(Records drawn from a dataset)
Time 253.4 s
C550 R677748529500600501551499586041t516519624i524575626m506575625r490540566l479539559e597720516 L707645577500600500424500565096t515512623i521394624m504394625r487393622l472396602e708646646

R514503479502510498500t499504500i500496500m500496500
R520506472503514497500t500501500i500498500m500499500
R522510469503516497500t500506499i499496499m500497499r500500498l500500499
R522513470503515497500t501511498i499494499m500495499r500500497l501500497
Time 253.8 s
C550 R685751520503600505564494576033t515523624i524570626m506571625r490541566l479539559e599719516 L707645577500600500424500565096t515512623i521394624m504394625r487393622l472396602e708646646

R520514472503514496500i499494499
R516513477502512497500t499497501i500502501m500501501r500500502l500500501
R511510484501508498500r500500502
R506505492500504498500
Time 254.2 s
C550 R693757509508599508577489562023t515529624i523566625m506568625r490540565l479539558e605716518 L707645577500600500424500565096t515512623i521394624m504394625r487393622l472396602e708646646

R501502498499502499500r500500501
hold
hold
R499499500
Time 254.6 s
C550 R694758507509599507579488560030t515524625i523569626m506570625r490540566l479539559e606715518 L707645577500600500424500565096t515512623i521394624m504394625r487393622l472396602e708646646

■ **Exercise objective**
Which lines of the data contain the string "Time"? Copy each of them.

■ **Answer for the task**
Time 253.4 s
Time 253.8 s
Time 254.2 s
Time 254.6 s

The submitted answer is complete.